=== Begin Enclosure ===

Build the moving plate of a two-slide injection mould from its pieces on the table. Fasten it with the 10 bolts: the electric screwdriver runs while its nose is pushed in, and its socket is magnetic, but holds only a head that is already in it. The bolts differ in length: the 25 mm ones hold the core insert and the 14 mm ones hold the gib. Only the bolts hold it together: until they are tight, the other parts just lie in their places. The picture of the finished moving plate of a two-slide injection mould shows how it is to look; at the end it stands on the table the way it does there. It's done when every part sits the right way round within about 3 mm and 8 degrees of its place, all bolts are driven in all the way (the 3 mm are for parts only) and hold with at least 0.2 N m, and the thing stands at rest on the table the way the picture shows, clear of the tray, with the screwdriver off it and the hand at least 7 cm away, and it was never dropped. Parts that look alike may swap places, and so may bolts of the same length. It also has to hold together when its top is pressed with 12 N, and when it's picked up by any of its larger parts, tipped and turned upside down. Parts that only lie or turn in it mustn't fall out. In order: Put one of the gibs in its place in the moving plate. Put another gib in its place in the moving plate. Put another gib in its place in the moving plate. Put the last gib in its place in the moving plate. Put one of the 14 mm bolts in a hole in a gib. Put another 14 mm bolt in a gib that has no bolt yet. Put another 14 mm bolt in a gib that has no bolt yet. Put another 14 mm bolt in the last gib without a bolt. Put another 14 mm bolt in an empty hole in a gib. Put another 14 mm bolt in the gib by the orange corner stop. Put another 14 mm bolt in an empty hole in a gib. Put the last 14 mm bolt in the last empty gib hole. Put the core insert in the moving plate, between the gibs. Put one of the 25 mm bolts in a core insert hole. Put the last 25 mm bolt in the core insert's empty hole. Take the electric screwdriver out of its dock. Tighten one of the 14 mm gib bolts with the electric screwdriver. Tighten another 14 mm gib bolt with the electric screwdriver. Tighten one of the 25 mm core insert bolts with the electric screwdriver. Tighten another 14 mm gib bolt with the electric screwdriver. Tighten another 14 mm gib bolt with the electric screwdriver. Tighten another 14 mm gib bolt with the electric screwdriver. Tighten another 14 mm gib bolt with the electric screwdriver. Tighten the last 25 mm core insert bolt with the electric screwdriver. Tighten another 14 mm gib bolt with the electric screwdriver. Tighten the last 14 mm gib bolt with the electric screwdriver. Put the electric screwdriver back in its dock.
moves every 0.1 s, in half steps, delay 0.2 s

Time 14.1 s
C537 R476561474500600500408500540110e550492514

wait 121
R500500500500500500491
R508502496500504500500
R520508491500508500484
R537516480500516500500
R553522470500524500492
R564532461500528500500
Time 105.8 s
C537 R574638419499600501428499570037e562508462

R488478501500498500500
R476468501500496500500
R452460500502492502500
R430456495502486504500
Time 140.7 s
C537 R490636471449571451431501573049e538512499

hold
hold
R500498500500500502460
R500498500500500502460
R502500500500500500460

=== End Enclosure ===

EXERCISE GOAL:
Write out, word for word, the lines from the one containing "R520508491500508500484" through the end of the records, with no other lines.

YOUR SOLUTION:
R520508491500508500484
R537516480500516500500
R553522470500524500492
R564532461500528500500
Time 105.8 s
C537 R574638419499600501428499570037e562508462

R488478501500498500500
R476468501500496500500
R452460500502492502500
R430456495502486504500
Time 140.7 s
C537 R490636471449571451431501573049e538512499

hold
hold
R500498500500500502460
R500498500500500502460
R502500500500500500460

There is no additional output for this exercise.